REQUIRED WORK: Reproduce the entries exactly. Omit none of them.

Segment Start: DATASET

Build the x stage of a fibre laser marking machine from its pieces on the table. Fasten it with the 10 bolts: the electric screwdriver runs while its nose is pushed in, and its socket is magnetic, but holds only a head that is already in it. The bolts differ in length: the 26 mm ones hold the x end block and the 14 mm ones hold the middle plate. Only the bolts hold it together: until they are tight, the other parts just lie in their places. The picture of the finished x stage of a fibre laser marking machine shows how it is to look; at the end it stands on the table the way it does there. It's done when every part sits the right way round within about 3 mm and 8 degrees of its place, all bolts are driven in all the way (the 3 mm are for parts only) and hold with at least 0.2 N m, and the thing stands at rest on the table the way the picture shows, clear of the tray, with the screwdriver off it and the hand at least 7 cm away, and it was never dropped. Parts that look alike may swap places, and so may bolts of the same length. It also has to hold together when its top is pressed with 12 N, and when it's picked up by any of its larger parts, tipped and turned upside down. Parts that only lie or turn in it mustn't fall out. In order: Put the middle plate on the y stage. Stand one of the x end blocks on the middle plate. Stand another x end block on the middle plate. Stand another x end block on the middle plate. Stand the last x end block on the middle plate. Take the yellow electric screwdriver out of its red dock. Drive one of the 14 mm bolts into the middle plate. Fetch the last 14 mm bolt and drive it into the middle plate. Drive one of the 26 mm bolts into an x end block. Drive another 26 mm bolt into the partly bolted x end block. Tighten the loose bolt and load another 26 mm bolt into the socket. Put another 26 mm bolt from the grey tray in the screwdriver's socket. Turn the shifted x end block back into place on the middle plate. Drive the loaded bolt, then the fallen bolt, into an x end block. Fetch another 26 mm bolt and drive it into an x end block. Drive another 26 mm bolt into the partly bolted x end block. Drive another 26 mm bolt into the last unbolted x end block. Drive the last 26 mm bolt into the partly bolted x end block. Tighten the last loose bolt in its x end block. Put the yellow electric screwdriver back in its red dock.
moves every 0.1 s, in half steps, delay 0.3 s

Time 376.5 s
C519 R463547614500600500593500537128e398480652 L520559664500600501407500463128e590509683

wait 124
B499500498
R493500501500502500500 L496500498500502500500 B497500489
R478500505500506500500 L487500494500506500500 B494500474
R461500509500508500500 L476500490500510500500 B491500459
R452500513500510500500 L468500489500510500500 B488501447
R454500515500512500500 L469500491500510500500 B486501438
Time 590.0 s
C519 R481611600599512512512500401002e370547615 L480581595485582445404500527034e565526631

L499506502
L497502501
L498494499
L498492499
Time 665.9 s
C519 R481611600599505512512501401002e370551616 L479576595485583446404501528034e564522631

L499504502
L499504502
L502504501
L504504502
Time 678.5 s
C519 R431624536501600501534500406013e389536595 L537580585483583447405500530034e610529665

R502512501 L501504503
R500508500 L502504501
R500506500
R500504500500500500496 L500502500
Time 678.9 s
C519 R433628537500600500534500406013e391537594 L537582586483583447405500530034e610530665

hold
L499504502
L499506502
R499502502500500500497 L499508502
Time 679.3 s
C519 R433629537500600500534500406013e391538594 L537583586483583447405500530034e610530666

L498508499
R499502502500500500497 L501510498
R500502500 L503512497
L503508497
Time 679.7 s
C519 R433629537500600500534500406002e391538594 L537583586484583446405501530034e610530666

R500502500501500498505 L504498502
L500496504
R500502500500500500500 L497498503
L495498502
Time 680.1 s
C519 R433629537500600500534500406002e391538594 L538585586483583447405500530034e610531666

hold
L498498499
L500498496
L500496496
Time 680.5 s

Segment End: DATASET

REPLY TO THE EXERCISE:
Build the x stage of a fibre laser marking machine from its pieces on the table. Fasten it with the 10 bolts: the electric screwdriver runs while its nose is pushed in, and its socket is magnetic, but holds only a head that is already in it. The bolts differ in length: the 26 mm ones hold the x end block and the 14 mm ones hold the middle plate. Only the bolts hold it together: until they are tight, the other parts just lie in their places. The picture of the finished x stage of a fibre laser marking machine shows how it is to look; at the end it stands on the table the way it does there. It's done when every part sits the right way round within about 3 mm and 8 degrees of its place, all bolts are driven in all the way (the 3 mm are for parts only) and hold with at least 0.2 N m, and the thing stands at rest on the table the way the picture shows, clear of the tray, with the screwdriver off it and the hand at least 7 cm away, and it was never dropped. Parts that look alike may swap places, and so may bolts of the same length. It also has to hold together when its top is pressed with 12 N, and when it's picked up by any of its larger parts, tipped and turned upside down. Parts that only lie or turn in it mustn't fall out. In order: Put the middle plate on the y stage. Stand one of the x end blocks on the middle plate. Stand another x end block on the middle plate. Stand another x end block on the middle plate. Stand the last x end block on the middle plate. Take the yellow electric screwdriver out of its red dock. Drive one of the 14 mm bolts into the middle plate. Fetch the last 14 mm bolt and drive it into the middle plate. Drive one of the 26 mm bolts into an x end block. Drive another 26 mm bolt into the partly bolted x end block. Tighten the loose bolt and load another 26 mm bolt into the socket. Put another 26 mm bolt from the grey tray in the screwdriver's socket. Turn the shifted x end block back into place on the middle plate. Drive the loaded bolt, then the fallen bolt, into an x end block. Fetch another 26 mm bolt and drive it into an x end block. Drive another 26 mm bolt into the partly bolted x end block. Drive another 26 mm bolt into the last unbolted x end block. Drive the last 26 mm bolt into the partly bolted x end block. Tighten the last loose bolt in its x end block. Put the yellow electric screwdriver back in its red dock.
moves every 0.1 s, in half steps, delay 0.3 s

Time 376.5 s
C519 R463547614500600500593500537128e398480652 L520559664500600501407500463128e590509683

wait 124
B499500498
R493500501500502500500 L496500498500502500500 B497500489
R478500505500506500500 L487500494500506500500 B494500474
R461500509500508500500 L476500490500510500500 B491500459
R452500513500510500500 L468500489500510500500 B488501447
R454500515500512500500 L469500491500510500500 B486501438
Time 590.0 s
C519 R481611600599512512512500401002e370547615 L480581595485582445404500527034e565526631

L499506502
L497502501
L498494499
L498492499
Time 665.9 s
C519 R481611600599505512512501401002e370551616 L479576595485583446404501528034e564522631

L499504502
L499504502
L502504501
L504504502
Time 678.5 s
C519 R431624536501600501534500406013e389536595 L537580585483583447405500530034e610529665

R502512501 L501504503
R500508500 L502504501
R500506500
R500504500500500500496 L500502500
Time 678.9 s
C519 R433628537500600500534500406013e391537594 L537582586483583447405500530034e610530665

hold
L499504502
L499506502
R499502502500500500497 L499508502
Time 679.3 s
C519 R433629537500600500534500406013e391538594 L537583586483583447405500530034e610530666

L498508499
R499502502500500500497 L501510498
R500502500 L503512497
L503508497
Time 679.7 s
C519 R433629537500600500534500406002e391538594 L537583586484583446405501530034e610530666

R500502500501500498505 L504498502
L500496504
R500502500500500500500 L497498503
L495498502
Time 680.1 s
C519 R433629537500600500534500406002e391538594 L538585586483583447405500530034e610531666

hold
L498498499
L500498496
L500496496
Time 680.5 s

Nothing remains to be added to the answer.